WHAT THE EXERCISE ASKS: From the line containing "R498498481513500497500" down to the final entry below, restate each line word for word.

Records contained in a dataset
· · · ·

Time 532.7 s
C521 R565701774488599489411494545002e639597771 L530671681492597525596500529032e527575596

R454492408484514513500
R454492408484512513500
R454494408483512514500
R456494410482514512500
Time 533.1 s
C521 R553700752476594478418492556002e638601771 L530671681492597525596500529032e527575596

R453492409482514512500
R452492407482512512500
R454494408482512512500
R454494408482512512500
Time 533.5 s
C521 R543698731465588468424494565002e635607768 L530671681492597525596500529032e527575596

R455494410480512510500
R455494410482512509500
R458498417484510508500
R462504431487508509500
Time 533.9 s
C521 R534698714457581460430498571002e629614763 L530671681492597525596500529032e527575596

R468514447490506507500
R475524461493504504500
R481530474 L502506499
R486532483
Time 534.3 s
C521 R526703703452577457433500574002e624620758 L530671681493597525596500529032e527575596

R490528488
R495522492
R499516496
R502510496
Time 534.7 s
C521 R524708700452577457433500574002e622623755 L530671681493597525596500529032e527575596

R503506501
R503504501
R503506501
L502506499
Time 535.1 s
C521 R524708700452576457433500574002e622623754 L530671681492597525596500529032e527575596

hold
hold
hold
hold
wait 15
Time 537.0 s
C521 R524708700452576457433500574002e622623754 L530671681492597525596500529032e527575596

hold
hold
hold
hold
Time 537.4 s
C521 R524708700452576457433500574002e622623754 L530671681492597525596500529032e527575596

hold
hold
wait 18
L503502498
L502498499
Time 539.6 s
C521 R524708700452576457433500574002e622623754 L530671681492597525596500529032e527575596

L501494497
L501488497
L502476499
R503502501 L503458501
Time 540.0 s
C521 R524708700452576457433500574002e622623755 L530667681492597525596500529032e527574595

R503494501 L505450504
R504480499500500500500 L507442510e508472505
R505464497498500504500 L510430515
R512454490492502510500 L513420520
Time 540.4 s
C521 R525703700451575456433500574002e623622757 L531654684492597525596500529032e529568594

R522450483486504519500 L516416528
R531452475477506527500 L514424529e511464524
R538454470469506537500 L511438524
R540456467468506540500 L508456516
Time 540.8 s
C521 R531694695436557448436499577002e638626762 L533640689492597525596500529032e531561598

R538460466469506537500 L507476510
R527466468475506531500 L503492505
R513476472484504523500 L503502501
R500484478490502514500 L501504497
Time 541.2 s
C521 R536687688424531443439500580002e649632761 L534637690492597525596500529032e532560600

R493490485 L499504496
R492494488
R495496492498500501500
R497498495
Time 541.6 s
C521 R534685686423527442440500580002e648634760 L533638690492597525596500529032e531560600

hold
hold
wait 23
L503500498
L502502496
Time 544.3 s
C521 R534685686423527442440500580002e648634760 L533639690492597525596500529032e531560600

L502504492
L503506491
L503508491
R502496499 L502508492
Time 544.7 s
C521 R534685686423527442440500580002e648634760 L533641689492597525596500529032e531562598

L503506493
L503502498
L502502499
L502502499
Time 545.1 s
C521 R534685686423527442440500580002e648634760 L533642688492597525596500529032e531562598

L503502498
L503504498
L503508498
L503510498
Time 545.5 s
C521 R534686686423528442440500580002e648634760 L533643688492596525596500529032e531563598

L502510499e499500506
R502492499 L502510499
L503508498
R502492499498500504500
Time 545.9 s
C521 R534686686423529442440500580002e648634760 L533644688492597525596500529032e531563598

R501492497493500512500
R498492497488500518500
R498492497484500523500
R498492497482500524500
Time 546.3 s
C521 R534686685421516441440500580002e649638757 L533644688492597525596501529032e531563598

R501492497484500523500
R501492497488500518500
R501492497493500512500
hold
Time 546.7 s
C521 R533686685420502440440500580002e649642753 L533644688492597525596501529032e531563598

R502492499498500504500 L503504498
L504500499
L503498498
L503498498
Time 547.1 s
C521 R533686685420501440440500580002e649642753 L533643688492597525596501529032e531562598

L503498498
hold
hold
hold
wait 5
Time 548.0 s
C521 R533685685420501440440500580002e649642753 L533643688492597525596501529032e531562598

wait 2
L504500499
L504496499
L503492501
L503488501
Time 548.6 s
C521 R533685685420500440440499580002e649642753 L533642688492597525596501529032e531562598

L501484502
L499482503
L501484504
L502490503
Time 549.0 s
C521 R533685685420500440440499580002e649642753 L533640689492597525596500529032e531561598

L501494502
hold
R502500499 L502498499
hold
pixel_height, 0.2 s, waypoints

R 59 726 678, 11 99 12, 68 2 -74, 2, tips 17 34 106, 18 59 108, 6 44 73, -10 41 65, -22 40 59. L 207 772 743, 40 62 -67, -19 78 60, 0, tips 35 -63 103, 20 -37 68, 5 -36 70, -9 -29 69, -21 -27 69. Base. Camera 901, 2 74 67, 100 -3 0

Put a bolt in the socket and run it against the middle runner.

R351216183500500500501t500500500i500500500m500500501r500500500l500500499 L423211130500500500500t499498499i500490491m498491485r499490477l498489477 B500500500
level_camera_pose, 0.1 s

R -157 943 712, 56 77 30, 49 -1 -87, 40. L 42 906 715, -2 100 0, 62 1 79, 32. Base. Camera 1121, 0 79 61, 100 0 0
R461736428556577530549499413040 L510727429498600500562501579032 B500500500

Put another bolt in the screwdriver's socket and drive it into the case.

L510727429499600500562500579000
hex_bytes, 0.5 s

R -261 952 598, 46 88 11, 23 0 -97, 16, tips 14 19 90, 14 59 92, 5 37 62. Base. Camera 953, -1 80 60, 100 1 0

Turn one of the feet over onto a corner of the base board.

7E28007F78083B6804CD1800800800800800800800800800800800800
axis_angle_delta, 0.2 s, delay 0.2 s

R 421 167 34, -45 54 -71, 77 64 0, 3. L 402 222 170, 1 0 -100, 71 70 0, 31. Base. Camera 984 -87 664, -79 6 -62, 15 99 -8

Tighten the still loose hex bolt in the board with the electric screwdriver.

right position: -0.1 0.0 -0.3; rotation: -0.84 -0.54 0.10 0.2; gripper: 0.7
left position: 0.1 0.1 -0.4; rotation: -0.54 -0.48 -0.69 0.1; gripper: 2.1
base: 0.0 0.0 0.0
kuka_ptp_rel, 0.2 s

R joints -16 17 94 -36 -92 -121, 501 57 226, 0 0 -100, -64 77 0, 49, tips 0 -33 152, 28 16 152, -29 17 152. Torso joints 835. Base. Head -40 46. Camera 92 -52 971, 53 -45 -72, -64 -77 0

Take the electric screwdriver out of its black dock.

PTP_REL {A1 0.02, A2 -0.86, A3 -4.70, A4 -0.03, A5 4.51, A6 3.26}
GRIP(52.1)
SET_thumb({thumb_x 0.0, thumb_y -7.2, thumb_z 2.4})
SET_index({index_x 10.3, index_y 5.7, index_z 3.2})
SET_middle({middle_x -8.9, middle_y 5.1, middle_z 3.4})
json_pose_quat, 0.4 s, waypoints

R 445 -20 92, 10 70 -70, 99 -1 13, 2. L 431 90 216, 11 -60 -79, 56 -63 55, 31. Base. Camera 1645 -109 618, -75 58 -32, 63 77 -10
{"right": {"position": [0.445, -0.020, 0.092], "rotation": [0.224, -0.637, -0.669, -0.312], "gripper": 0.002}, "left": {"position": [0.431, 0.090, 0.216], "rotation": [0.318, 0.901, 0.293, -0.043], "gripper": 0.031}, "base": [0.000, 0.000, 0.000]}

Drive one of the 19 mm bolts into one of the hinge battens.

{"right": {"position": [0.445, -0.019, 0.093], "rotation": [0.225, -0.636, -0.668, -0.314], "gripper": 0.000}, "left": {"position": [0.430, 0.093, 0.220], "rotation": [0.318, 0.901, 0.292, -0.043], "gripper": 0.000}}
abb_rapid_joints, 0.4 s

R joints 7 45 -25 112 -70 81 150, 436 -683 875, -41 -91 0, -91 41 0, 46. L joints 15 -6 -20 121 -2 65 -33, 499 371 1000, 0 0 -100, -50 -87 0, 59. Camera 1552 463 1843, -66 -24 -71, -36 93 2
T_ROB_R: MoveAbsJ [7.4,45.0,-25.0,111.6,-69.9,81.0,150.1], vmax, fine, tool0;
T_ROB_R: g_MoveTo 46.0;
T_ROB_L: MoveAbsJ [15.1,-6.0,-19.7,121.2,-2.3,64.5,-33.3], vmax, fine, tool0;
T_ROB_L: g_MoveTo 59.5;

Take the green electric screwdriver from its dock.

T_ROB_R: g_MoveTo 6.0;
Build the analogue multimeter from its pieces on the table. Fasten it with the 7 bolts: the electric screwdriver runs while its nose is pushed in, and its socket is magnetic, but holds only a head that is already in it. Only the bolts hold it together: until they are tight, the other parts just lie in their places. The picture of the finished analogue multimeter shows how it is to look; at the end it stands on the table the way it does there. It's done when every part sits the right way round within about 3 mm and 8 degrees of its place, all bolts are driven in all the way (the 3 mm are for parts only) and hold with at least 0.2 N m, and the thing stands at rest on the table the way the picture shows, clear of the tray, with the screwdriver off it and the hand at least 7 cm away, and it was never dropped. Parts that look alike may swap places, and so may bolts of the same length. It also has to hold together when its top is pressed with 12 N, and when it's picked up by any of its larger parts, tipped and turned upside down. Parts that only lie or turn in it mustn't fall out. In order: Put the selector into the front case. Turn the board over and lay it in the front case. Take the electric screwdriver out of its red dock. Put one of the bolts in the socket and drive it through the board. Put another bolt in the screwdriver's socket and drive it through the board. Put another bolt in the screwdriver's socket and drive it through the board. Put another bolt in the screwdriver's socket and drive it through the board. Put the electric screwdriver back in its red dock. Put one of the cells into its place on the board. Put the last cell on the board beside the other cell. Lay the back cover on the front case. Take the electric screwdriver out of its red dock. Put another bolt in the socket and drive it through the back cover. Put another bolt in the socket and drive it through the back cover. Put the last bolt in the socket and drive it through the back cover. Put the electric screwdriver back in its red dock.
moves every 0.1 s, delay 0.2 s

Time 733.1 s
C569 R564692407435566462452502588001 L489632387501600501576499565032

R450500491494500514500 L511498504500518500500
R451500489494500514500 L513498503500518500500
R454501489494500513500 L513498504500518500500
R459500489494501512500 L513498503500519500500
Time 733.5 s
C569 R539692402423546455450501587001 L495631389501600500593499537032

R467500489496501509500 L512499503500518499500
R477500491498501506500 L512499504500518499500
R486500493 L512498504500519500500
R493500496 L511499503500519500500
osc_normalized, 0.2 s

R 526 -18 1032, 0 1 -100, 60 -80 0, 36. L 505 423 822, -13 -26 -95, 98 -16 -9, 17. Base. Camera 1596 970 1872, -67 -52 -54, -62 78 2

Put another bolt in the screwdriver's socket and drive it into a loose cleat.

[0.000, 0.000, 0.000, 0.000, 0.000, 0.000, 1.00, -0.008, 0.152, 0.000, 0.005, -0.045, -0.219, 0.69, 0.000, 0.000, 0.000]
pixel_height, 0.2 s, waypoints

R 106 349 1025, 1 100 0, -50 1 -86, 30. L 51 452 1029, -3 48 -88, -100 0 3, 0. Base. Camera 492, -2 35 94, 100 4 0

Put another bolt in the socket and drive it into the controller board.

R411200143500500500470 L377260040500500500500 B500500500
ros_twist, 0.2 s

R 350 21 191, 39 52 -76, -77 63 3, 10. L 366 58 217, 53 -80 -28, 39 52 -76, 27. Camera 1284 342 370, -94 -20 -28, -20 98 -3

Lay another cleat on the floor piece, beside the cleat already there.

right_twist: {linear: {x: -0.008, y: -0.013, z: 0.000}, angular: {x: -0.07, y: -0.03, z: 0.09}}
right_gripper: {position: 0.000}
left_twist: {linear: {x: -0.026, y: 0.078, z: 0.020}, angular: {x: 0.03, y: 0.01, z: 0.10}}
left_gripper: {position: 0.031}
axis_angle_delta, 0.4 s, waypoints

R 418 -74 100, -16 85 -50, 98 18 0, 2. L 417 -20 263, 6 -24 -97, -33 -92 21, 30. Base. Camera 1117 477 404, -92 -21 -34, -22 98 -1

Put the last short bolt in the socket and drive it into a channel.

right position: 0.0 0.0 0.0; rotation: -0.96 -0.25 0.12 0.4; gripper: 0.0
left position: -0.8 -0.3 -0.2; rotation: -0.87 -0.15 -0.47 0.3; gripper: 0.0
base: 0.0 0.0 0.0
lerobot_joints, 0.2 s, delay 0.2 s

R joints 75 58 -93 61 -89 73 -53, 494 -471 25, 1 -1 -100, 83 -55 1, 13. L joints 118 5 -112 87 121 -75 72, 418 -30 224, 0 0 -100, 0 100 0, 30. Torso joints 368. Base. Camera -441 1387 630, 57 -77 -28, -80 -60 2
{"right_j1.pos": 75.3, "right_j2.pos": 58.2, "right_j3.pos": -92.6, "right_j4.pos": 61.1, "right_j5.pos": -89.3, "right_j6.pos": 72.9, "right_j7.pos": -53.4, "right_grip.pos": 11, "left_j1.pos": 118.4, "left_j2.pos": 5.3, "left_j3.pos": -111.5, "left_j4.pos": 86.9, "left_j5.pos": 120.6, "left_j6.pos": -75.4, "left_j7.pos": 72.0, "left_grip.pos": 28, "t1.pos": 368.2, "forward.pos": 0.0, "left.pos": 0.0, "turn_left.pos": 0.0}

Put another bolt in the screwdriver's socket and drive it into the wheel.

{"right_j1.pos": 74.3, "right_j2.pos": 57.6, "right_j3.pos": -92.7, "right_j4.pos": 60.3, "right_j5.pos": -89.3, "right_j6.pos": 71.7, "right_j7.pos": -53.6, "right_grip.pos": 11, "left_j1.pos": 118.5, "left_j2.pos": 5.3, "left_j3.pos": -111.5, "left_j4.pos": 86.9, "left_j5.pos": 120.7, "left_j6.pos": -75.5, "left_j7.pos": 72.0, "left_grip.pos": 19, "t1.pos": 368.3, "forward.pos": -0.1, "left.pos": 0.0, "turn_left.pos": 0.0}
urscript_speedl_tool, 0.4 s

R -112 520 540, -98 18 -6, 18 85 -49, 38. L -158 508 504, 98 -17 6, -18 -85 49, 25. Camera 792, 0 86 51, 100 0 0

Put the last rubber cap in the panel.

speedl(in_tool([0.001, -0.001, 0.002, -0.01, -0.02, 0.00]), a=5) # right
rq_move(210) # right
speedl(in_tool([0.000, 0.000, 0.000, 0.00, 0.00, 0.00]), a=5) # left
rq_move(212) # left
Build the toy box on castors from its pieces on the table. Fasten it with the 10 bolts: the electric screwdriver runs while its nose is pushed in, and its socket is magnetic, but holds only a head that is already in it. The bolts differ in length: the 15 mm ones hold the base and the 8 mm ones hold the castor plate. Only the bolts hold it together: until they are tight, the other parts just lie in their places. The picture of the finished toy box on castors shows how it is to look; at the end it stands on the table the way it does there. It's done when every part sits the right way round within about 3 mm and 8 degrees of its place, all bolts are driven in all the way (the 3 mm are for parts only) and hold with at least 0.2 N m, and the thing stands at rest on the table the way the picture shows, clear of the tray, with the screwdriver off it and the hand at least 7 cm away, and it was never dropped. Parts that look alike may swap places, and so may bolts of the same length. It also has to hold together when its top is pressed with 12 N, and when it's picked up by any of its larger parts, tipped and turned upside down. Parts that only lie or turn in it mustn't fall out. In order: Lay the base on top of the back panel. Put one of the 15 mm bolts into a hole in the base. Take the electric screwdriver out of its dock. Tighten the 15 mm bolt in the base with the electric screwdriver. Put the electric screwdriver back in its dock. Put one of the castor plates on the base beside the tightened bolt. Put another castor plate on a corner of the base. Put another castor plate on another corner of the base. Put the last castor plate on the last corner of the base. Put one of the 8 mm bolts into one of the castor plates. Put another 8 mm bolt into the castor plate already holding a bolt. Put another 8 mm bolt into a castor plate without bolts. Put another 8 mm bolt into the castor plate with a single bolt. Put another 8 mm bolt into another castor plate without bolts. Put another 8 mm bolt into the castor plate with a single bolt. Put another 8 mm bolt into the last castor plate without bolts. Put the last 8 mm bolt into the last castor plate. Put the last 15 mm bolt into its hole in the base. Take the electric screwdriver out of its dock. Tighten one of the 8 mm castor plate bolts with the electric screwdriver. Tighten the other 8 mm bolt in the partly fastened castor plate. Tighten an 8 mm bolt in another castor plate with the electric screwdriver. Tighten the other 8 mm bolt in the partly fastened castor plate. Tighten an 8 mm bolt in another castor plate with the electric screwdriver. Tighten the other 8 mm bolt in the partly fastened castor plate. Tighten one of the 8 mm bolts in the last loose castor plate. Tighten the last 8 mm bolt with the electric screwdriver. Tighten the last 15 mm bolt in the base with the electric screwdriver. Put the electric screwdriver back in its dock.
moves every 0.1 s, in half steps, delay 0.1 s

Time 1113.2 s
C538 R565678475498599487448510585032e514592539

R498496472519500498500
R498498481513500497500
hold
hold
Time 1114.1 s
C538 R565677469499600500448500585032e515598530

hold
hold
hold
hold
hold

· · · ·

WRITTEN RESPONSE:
R498498481513500497500
hold
hold
Time 1114.1 s
C538 R565677469499600500448500585032e515598530

hold
hold
hold
hold
hold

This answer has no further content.